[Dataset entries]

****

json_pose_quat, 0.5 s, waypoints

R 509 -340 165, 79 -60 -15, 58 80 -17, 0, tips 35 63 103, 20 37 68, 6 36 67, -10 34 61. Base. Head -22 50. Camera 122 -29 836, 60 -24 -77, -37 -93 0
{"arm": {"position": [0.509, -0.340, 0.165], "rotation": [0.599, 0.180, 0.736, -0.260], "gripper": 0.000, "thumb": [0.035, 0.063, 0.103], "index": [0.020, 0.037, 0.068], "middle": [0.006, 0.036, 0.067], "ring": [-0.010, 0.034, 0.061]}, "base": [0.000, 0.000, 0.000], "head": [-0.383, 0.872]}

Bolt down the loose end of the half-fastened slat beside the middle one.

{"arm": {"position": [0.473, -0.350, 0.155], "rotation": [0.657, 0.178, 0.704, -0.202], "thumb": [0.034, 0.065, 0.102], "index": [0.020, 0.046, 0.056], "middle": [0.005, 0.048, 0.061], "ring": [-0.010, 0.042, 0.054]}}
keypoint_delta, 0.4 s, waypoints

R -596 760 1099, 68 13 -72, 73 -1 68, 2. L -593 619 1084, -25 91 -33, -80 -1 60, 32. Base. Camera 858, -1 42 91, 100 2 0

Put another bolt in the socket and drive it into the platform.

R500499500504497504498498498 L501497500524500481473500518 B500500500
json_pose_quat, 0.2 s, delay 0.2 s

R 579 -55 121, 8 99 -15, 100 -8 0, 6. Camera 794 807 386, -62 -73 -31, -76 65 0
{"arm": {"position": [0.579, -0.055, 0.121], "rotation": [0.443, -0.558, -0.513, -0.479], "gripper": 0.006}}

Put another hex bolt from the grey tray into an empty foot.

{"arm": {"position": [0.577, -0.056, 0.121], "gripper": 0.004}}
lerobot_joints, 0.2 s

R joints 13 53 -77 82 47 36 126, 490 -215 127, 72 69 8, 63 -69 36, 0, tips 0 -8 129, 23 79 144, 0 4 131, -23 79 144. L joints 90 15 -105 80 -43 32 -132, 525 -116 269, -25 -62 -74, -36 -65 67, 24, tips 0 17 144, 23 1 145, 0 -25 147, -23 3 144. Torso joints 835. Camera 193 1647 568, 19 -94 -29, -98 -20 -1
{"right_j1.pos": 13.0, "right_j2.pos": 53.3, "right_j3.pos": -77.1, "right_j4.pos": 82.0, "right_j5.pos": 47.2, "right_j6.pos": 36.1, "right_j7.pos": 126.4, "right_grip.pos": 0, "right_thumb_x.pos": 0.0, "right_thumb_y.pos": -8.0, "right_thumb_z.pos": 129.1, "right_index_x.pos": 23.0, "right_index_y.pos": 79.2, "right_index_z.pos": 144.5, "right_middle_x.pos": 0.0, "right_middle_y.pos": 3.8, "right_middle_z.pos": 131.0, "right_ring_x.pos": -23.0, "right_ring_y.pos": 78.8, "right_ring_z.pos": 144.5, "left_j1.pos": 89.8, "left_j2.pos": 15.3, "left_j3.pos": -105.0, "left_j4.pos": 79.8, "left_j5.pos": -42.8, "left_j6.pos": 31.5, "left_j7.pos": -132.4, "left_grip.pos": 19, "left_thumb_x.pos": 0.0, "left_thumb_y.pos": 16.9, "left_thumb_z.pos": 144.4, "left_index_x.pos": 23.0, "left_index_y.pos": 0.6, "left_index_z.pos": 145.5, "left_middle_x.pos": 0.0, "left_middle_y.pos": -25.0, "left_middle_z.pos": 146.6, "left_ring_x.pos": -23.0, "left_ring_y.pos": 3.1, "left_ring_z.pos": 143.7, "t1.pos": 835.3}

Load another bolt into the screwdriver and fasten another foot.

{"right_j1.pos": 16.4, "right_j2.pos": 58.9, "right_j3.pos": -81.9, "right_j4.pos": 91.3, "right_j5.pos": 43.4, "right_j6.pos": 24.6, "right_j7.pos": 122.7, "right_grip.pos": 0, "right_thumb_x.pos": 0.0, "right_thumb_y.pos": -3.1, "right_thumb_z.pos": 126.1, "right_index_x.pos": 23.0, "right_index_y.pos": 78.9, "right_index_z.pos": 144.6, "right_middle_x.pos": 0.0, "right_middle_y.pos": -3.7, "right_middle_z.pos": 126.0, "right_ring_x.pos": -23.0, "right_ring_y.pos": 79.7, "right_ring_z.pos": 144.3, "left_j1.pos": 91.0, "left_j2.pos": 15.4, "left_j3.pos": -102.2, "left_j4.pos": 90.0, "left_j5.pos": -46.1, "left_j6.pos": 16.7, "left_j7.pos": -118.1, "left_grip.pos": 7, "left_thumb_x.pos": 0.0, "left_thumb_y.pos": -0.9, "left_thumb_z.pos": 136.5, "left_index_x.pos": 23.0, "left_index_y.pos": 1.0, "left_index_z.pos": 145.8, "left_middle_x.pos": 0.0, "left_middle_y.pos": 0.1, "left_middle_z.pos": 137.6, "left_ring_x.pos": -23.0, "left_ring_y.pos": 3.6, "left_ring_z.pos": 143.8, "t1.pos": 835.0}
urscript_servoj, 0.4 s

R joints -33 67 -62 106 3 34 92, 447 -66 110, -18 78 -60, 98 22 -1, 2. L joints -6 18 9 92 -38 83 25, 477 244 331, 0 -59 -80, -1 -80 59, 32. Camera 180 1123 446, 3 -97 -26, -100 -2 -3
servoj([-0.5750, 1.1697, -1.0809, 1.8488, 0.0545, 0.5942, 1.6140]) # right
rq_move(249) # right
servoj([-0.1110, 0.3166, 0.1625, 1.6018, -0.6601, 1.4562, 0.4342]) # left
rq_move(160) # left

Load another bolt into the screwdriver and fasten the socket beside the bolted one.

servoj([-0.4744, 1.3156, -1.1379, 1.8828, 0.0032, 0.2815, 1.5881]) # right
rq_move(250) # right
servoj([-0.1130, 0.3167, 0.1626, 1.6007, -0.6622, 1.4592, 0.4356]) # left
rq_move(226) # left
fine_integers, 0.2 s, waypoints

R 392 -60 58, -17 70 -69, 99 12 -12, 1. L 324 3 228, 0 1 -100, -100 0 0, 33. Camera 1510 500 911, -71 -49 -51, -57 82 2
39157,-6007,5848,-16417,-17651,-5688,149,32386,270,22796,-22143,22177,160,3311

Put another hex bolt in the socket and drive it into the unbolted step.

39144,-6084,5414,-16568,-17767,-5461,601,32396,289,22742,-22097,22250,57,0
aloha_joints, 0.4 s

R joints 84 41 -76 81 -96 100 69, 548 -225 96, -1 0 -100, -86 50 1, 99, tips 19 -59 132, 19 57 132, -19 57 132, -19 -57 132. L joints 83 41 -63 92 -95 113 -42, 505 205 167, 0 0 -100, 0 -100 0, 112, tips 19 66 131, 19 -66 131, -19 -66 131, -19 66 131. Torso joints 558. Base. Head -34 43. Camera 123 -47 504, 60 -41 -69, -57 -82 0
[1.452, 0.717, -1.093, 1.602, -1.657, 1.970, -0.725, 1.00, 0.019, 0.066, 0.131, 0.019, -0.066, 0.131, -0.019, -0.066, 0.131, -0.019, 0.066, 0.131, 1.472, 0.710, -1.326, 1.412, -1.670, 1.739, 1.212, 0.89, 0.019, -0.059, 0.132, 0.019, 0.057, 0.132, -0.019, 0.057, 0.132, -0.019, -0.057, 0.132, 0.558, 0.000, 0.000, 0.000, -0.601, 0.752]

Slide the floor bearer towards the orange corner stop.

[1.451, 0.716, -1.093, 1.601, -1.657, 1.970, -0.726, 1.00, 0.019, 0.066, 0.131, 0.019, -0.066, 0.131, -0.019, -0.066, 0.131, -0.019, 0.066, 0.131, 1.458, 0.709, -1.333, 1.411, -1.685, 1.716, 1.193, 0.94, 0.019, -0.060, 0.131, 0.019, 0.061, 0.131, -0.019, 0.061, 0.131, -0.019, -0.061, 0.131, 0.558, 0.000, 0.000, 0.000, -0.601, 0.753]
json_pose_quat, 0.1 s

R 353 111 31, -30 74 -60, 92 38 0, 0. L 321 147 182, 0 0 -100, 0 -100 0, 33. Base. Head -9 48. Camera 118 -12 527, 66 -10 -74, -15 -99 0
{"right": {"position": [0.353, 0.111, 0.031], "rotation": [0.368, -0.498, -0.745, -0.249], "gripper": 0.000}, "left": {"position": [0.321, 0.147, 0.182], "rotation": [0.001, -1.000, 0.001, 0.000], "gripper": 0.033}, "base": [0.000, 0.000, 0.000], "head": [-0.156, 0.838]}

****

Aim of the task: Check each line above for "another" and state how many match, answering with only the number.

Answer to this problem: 5